If ICE agents can hide their faces, who’s protecting the public?

Back side of 'POLICE ICE' tactical vest
Image Credit
(Alex Brandon / AP)
If they refuse to display their face or badge number, what distinguishes them from a vigilante or a kidnapper?

In recent months, conversations surrounding immigration enforcement have taken a chilling turn. We’ve heard officials and supporters of Immigration and Customs Enforcement justify the anonymity of its agents — who often wear balaclavas, refuse to identify themselves, and hide their badge numbers — by claiming it’s a matter of safety. 

They say they fear being doxed, harassed, or even physically harmed. This concern, on its face, seems understandable. But what happens when that fear becomes the justification for a federal law enforcement agency operating with no transparency?

The central question is not about ICE’s safety. It’s about ours.

If a person claiming to be an ICE agent refuses to show a warrant, refuses to provide identification, and refuses to display their face or badge number, what distinguishes them from a vigilante or a kidnapper? In a country founded on constitutional checks and balances, the idea that law enforcement can disappear people without oversight is not just dangerous — it’s authoritarian. And it’s not hypothetical.

A federal court approved a settlement requiring ICE to adopt new policies after a lawsuit alleged that nearly 70% of those arrested in a 2018 raid were collateral arrests — carried out without individual warrants or the legally required justification. Nothing suggests that this is an aberration. That means in thousands of cases, the agency potentially offered no clear legal basis for its actions. No paperwork. No warrant. Just masked figures with weapons, knocking on doors or pulling people off the street. And the public has no way to verify their legitimacy.

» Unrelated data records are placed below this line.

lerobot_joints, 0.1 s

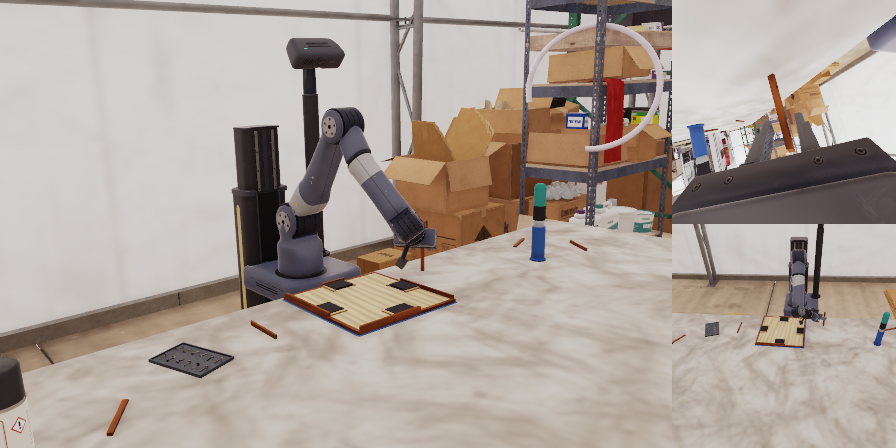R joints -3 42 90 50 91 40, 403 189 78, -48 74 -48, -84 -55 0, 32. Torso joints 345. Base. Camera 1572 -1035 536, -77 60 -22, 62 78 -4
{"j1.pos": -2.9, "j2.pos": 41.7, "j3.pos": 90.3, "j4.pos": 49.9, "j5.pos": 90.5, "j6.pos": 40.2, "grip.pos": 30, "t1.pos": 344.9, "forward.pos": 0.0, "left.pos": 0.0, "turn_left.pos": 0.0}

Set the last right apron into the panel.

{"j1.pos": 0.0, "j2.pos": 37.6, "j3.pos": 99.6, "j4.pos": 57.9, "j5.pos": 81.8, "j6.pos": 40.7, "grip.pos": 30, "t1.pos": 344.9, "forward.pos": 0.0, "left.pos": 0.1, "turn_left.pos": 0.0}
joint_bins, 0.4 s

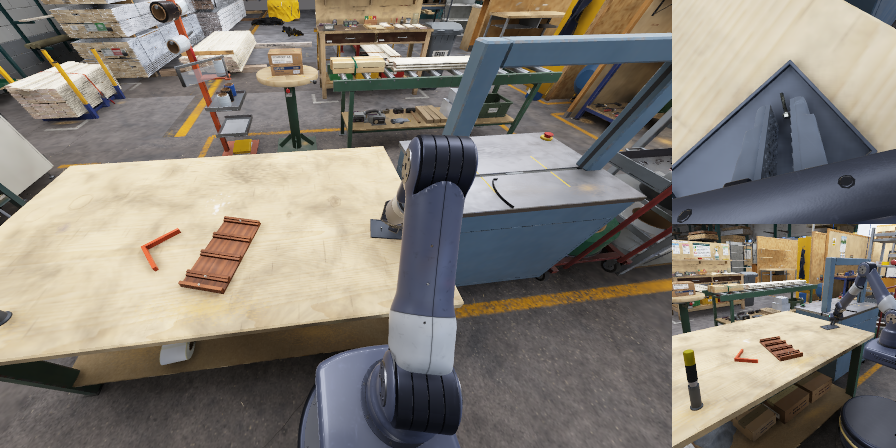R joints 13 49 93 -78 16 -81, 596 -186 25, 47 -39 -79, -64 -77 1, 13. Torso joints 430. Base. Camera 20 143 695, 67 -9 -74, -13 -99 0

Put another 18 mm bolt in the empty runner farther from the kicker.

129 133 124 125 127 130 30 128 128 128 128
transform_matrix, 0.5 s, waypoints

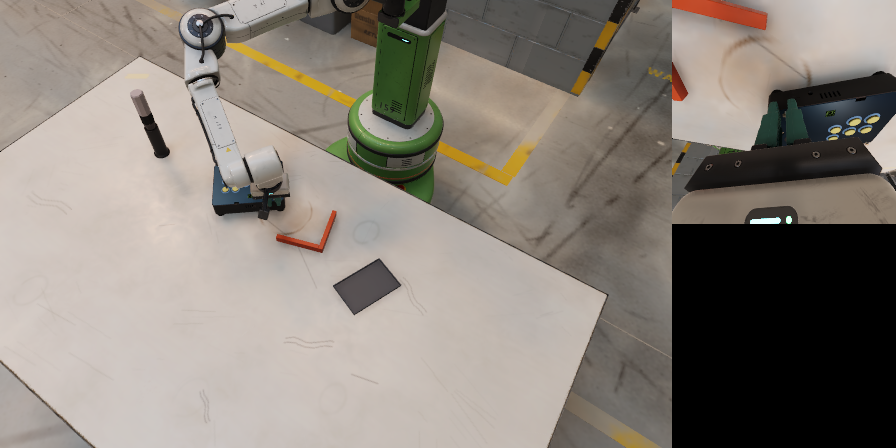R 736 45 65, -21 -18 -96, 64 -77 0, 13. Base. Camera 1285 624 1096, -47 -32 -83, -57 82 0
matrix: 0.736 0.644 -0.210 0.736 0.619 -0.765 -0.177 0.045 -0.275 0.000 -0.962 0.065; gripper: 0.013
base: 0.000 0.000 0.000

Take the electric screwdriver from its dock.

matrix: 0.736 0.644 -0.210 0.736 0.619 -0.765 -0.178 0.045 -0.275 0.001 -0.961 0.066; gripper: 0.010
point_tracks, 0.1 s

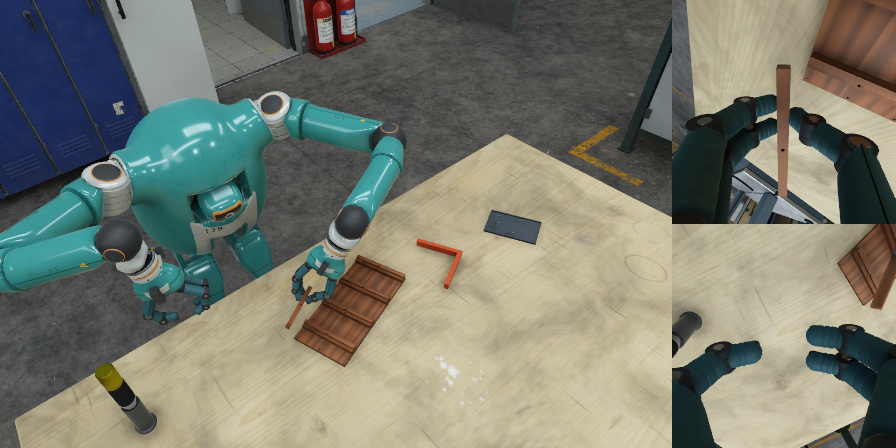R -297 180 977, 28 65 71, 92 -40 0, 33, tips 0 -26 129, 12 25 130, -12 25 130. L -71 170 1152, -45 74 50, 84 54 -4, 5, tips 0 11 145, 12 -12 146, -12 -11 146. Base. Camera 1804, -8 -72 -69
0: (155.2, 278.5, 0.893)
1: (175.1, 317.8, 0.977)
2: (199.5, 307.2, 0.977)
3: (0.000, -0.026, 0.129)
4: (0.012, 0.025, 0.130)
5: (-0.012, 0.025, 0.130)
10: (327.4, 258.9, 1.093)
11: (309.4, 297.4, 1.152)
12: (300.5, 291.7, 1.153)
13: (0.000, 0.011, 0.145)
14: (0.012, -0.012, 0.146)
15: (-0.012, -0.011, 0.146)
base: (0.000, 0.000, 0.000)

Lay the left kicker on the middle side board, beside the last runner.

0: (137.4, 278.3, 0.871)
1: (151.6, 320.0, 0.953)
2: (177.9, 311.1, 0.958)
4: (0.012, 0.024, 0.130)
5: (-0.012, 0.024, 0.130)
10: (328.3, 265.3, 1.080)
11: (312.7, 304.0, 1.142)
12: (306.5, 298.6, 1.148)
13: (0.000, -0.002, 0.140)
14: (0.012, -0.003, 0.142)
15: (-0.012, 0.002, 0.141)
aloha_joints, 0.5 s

This matters. During the summer of 2020, unidentified federal agents — many believed to be from Homeland Security agencies — grabbed protesters off the streets of Portland, Ore., and loaded them into unmarked vans. No warrants. No explanation. No names, leaving civil rights organizations to denounce it as an abuse of power. And yet, instead of being curtailed, this behavior has become normalized.

And let’s dispel one of the most common myths: that ICE is simply targeting “dangerous criminals” or “people here illegally.” That’s not what’s actually happening. Under the current administration, the very definition of who belongs in this country has been under systematic assault. The administration has pursued policies designed to strip legal status from temporary protected status holders to attempting to eliminate DACA, or Deferred Action for Childhood Arrivals. Even now, a federal court had to intervene to stop the administration from terminating protections for half a million Haitians. This came on the heels of the U.S. Supreme Court allowing the administration to revoke deportation relief for Venezuelans.

removing protections designed to scare immigrants away from using legal benefits for fear it could disqualify them from green cards. We have even seen instances of ICE arresting people as they leave immigration court hearings.

The goal isn’t just to enforce the law — it’s to change it so that no one is safe.

And who are the people actually being deported? Not hardened criminals. Not violent offenders. We’re talking about an 11-year-old U.S. citizen with a brain tumor. Elementary school children. Parents at work. Dozens of U.S. citizens. And, according to data from CNN, less than 10% of immigrants taken into ICE custody since October had serious criminal convictions. The majority of those targeted by ICE were not fugitives — they were neighbors, caregivers, classmates, co-workers and kids.

And yet ICE agents are being empowered to carry out these detentions with no visible badge, no warrant, and no requirement to prove who they are. How is the average person supposed to distinguish someone in law enforcement from a fraud? They can’t. And that should terrify all of us. 

The risk of impersonation isn’t abstract: an incident in Philadelphia, another in South Carolina, and even the political assassination in Minnesota show that these are not isolated incidents. These are real people facing real danger from those exploiting the vacuum of accountability.

This isn’t just a civil liberties issue — it’s a fundamental question of democracy. A nation where federal agents can operate in secret, without oversight, is a nation teetering toward authoritarianism. If ICE agents can refuse to identify themselves while detaining civilians, and if the government can redefine who “belongs” here with every passing year, every passing day, then what remains of our due process? Who even are we?

Louis A. Bedford IV is a civil rights attorney in Dallas.